The board also provided details for prospective lounge owners.

“In addition to outlining the licensing and operation of consumption lounges, regulations approved today lay the groundwork for greater inclusion within Nevada’s cannabis industry,” the board said in the press release. “All applicants must submit a diversity plan, summarizing actionable steps and goals for meaningful inclusion. Additionally, half of the independent consumption lounge licenses in the initial round must be awarded to social equity applicants.”

“Prior to an open licensing period, the [Cannabis Compliance Board] plans to roll out tools and resources including worksheets, video tutorials and live webinars in order to ensure interested parties have access to the same information and are able to successfully submit an application,” the release continued. “The CCB expects to open the first licensing round for consumption lounges in the Fall, allowing for the first consumption lounges to open as early as the end of the year.”

Local news outlet KLAS reported that the Cannabis Compliance Board expects “40 to 45 applications for lounges attached to retail shops and 20 independent shops, 10 of which will go to social equity applicants.”

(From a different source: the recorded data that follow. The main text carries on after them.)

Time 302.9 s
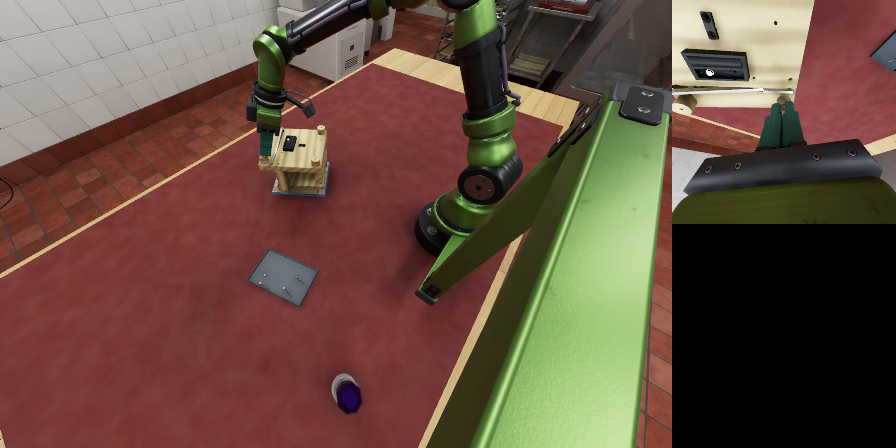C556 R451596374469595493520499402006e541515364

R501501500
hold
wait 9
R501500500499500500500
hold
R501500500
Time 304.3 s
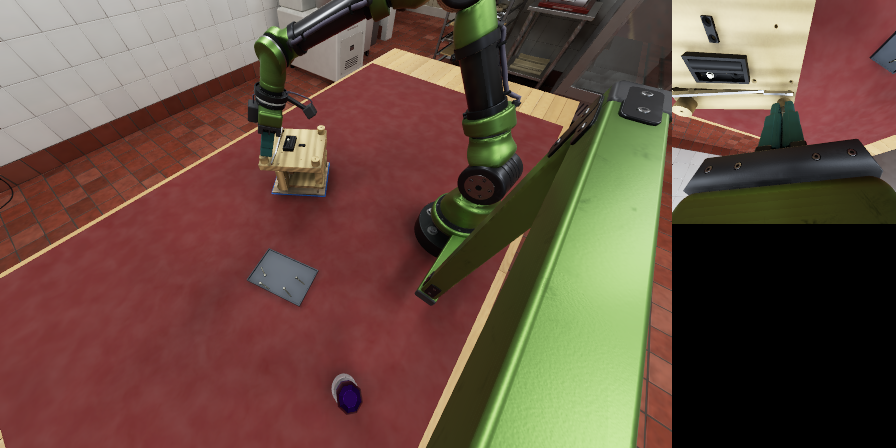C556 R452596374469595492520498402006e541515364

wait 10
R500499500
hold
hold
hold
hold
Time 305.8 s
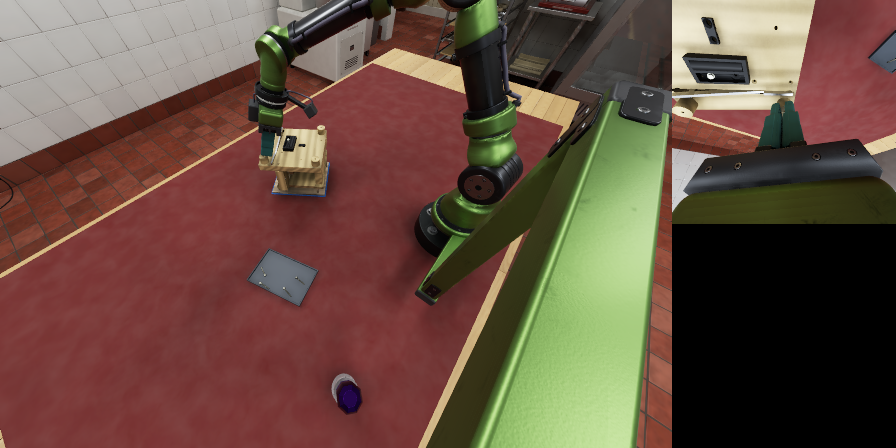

“What we are looking for is the impacts of drug policy on individuals and members of the community. We are looking at poverty level, we are looking at any past convictions of cannabis,” Klimas said, as quoted by KLAS.

Nevada legalized recreational cannabis use for adults back in 2017, but consumption has been confined to the private homes of individuals. That, of course, hasn’t stopped people from toking up in public. As The Street said, “while it is not technically legal to light up a joint while walking the Strip…the aroma in the air suggests that it’s happening quite regularly.”